The truth or falsity of a wff in RL is determined relative to a model. A model is a two-part structure. There is the part that stipulates a domain, and there is the part that interprets the RL wff relative to the domain. In other words, a model consists of a domain (D) and an interpretation function (I).

Model: A model in RL is a structure consisting of a domain and an interpretation function.

An interpretation function assigns (1) objects in D to names, (2) a set of n-tuples in D to n-place predicates, and (3) truth values to closed formula.

Interpretation-function: An interpretation-function is an assignment of (1) objects in D to names, (2) a set of n-tuples in D to n-place predicates, and (3) truth values to sentences.

(264)

The interpretation function requires a specified domain of discourse [on which it operates]. This domain consists of all things a language is able to “meaningfully refer to or talk about” (264).

Domain: The domain of discourse (D) consists of all of the things that a language can meaningfully refer to or talk about.

(265)

[For some reason] we always assume that domains are non-empty. We can specify a domain in two ways. {1} We can simply list the members of D, as with:

D = {John, Sally, Mary}

(Agler 265)

Or {2} we can specify the class or classes of objects contained in the domain, as for example:

D = {x | x is a living human being}

(Agler 265)

We will look now at the workings of the interpretation function I. Our formula in RL will include wffs that may include something like ‘Tab’, for ‘a is taller than b’. We look first at how the interpretation function will interpret names such as ‘a’ and ‘b’ in our example. What the function will do is assign some item in the domain to some certain name. So suppose this is our domain:

D = {Alfred, Bill, Corinne}

Our interpretation function for constants might interpret the names a, b, and c in the following manner.

I (a) Alfred
I (b) Bill
I (c) Corinne

That is, Alfred in D is assigned to ‘a,’ Bill in D is assigned to ‘b,’ and Corinne in D is assigned to ‘c.’

(Agler 265)

We also have variables in RL, as for example Tx for ‘x is tall’, and Lxy for ‘x loves y’. Let us look at the first case where we have a one-place predicate. In these cases, the interpretation function would assign to the variable a subset of the domain which contains all the possible substitutions for that variable. So let us stick with this domain:

D = {Alfred, Bill, Corinne}

And suppose that Alfred is a bad short person, that Bill is also short, but not bad, and Corinne is bad, but not short. Let us make our predicates be the following:

Sx: x is short

Bx: x is bad

(Agler 265)

Our interpretation function would then do the following:

I (Sx): objects in D that are short (i.e.,{Alfred, Bill})

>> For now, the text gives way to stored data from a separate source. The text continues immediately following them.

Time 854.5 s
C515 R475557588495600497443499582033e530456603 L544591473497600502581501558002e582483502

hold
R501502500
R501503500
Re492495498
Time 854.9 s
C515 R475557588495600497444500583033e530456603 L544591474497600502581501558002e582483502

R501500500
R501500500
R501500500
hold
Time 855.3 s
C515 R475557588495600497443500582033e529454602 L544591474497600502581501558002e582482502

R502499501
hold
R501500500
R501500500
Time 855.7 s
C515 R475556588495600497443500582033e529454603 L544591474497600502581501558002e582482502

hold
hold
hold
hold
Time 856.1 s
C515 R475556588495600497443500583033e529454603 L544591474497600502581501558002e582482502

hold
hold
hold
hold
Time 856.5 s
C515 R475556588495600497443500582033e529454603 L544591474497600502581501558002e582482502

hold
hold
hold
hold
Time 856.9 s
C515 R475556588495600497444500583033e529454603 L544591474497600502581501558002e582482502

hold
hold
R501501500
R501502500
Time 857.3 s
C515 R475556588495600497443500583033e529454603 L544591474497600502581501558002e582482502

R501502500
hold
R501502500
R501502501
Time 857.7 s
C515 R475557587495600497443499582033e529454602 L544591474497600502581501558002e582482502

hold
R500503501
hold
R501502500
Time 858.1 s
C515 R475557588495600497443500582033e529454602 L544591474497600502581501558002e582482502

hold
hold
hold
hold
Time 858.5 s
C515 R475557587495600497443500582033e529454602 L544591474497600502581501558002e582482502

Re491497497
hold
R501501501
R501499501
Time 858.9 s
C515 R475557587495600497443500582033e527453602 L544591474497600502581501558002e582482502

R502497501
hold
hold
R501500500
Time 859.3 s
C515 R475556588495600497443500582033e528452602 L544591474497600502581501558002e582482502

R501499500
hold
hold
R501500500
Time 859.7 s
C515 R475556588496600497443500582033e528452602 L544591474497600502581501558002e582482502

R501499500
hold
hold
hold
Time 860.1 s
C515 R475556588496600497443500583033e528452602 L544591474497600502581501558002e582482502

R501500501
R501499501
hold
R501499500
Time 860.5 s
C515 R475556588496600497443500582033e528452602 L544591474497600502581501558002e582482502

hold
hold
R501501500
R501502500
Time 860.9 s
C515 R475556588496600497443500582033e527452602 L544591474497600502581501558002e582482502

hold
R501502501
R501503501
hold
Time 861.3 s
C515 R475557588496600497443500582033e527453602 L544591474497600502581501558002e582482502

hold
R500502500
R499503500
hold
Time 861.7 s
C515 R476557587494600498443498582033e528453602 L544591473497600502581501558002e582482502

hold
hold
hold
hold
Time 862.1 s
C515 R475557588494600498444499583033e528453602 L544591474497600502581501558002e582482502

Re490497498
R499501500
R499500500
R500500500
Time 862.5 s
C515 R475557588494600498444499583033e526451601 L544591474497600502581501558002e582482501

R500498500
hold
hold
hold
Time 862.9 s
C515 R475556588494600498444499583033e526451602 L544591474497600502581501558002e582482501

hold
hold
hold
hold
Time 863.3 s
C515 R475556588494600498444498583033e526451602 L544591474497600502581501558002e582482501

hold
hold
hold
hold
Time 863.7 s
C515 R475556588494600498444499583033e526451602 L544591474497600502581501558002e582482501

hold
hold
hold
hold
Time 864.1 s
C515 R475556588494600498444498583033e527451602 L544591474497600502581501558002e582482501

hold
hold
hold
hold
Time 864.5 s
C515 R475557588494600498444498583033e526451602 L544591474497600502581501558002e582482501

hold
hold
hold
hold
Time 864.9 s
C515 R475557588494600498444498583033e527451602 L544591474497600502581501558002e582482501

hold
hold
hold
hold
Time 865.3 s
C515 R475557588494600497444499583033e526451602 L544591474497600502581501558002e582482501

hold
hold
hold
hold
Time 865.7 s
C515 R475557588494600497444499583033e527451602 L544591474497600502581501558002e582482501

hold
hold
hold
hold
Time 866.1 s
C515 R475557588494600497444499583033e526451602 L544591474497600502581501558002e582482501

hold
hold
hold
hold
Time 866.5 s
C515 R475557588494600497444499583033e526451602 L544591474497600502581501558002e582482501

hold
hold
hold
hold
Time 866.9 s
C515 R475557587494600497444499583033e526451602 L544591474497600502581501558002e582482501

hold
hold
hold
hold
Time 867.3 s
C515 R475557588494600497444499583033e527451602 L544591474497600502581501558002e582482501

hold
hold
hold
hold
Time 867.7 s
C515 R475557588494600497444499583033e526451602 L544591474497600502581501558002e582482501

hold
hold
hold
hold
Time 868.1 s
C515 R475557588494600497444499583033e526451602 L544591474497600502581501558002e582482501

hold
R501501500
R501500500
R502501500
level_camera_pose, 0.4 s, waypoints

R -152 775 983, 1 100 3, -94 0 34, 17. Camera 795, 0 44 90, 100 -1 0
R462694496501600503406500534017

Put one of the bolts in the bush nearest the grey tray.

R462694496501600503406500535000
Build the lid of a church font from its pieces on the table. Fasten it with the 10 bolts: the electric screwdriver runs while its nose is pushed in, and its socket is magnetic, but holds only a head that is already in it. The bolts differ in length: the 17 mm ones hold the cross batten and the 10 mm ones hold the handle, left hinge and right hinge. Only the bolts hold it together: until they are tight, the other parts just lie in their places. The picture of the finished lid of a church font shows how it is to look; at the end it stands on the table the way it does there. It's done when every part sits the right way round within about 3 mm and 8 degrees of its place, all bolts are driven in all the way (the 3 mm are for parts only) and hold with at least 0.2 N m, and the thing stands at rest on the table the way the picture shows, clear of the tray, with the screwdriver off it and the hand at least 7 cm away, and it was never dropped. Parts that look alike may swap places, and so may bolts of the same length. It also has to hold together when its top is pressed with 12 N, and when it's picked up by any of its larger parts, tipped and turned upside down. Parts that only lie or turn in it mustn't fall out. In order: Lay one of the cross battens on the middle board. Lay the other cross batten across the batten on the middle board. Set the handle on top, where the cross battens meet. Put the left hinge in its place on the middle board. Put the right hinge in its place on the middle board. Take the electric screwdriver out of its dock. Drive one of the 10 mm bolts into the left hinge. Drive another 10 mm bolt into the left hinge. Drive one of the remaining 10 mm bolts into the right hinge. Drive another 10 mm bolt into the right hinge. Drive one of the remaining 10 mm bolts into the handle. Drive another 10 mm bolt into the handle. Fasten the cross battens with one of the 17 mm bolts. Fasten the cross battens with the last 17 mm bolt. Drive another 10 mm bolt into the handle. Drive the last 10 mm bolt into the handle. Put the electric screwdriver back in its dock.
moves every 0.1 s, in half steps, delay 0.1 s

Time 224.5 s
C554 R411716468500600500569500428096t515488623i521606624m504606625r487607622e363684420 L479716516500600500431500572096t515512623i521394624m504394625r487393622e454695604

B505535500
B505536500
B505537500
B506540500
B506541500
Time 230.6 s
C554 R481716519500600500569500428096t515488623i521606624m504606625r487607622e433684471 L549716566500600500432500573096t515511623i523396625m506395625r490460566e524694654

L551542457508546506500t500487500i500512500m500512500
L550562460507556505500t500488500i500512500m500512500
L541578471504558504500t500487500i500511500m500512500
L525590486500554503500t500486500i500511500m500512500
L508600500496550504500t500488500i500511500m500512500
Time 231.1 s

I (Bx): objects in D that are bad (i.e.,{Corinne, Alfred})

(Agler 266)

Agler then has us consider the two-place predicate Lxy for ‘x loves y’. Suppose we were to apply an interpretation function in this case which interprets only names. It would assign terms to x and terms to y. The interpretation function for the formula Lxy, however, should not just tell us about a collection of single objects but rather it should it should tell us about pairings, that is, of doubles. And for predicates with increasingly larger places, it should give us triples, quadruples, quintuples, sextuples etc., or in more general terminology: for an n-place predicate the interpretation function will assign n-tuples. We designate the groupings of members in a tuple using angle-brackets:

<Alfred, Corinne>

(Agler 266)

The interpretation function would then work in this way:

suppose that in D, Bill loves Corinne (and no one else), Corinne loves Alfred (and no one else), and Alfred loves no one. The interpretation of ‘Lxy’ in D would be represented by the following set of 2-tuples:

I (Lxy): {<Bill, Corinne>, <Corinne, Alfred>}

This says that the interpretation of the predicate x loves y relative to D consists of a set with two 2-tuples: one 2-tuple is <Bill, Corinne> and the other is <Corinne, Alfred>.

(Agler 266)

Now having seen how the interpretation function assigns objects to names and n-tuples to the variables of predicates, we will be able to see how we can determine whether a wff in RL is true or false. [To do this, we will use another interpretation function, it seems, namely, a truth-valuation function; but this function has a different domain of assignments than what is in the model’s domain, and those assignments are always limited to two items, true and false. It is also possible that it is wrong to think of the truth-valuation function in this way. I am not sure] [For the rest of the material in this text, my interpretations are less trustable. I took a lot of extra time trying to figure out the material, and I may have gotten it wrong. I recommend skipping to the quoted Agler text selections in the remainder of this summary, just to be safe.] [We will look at truth-valuations first for the relatively straight-foward cases, where there is a constant given with the predicate. The idea will be that we have a predicate, like S, and we have names for objects, a, b, c, etc. We then ask is Sa true? or is Sb true? The way we do that is by seeing if the object assigned to the name is also in the set of items assigned to the predicate. There will be a number of tricky things  in the following material that I had trouble grasping. One of them is the wording that speaks of an object being in a predicate, like the interpretation of ‘a’ being in the interpretation of S. For, whenever we give the interpretation function for S, we use a variable, as in Sx. Perhaps that is not something to worry about. Maybe we are supposed to understand “interpretation of ‘a’ in S” as also being “interpretation of ‘a’ in the interpretation of S(+variable)”. Maybe it makes no difference, but I find the wording a little confusing. Yet so far in this simple case of a one-term predicate, the evaluation is simple. Here is the relevant model data and the evaluation:

D = {Alfred, Bill, Corinne}

I (a) = Alfred

I (b) = Bill

I (c) = Corinne

I (Sx) = {Alfred, Bill}

v(Sa) = T

v(Sc) = F

Sa is true and Sc is false, because the interpretation of ‘a’ is Alfred, and it is in the interpretation of Sx; and the interpretation of ‘c’ is Corinne, and it is not in the interpretation of Sx.]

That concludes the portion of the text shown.